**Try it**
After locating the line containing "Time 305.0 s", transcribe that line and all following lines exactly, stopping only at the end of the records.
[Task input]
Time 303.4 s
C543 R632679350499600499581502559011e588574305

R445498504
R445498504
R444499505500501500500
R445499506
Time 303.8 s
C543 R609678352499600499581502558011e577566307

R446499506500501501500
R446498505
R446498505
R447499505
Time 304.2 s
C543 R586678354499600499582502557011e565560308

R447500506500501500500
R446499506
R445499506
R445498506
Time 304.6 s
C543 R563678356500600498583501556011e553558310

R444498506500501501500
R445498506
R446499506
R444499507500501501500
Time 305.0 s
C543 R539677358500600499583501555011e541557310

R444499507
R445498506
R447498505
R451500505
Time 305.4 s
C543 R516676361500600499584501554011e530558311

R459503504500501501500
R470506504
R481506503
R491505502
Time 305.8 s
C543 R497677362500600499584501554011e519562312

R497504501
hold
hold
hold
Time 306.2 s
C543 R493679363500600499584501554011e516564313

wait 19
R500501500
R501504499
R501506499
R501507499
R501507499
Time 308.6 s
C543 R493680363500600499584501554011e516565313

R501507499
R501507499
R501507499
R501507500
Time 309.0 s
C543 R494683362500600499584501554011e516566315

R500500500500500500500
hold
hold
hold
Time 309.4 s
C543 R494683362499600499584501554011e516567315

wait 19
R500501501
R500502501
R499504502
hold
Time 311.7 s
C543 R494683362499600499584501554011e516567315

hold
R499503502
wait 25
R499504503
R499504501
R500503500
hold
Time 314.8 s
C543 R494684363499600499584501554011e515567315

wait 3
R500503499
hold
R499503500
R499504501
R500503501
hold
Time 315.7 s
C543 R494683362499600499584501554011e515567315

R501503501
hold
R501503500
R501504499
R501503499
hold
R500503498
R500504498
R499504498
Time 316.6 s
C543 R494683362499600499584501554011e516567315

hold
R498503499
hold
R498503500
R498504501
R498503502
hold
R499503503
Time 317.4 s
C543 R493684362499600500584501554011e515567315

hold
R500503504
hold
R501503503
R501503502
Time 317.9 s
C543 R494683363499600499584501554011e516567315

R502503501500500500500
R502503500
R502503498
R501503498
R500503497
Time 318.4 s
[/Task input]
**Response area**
Time 305.0 s
C543 R539677358500600499583501555011e541557310

R444499507
R445498506
R447498505
R451500505
Time 305.4 s
C543 R516676361500600499584501554011e530558311

R459503504500501501500
R470506504
R481506503
R491505502
Time 305.8 s
C543 R497677362500600499584501554011e519562312

R497504501
hold
hold
hold
Time 306.2 s
C543 R493679363500600499584501554011e516564313

wait 19
R500501500
R501504499
R501506499
R501507499
R501507499
Time 308.6 s
C543 R493680363500600499584501554011e516565313

R501507499
R501507499
R501507499
R501507500
Time 309.0 s
C543 R494683362500600499584501554011e516566315

R500500500500500500500
hold
hold
hold
Time 309.4 s
C543 R494683362499600499584501554011e516567315

wait 19
R500501501
R500502501
R499504502
hold
Time 311.7 s
C543 R494683362499600499584501554011e516567315

hold
R499503502
wait 25
R499504503
R499504501
R500503500
hold
Time 314.8 s
C543 R494684363499600499584501554011e515567315

wait 3
R500503499
hold
R499503500
R499504501
R500503501
hold
Time 315.7 s
C543 R494683362499600499584501554011e515567315

R501503501
hold
R501503500
R501504499
R501503499
hold
R500503498
R500504498
R499504498
Time 316.6 s
C543 R494683362499600499584501554011e516567315

hold
R498503499
hold
R498503500
R498504501
R498503502
hold
R499503503
Time 317.4 s
C543 R493684362499600500584501554011e515567315

hold
R500503504
hold
R501503503
R501503502
Time 317.9 s
C543 R494683363499600499584501554011e516567315

R502503501500500500500
R502503500
R502503498
R501503498
R500503497
Time 318.4 s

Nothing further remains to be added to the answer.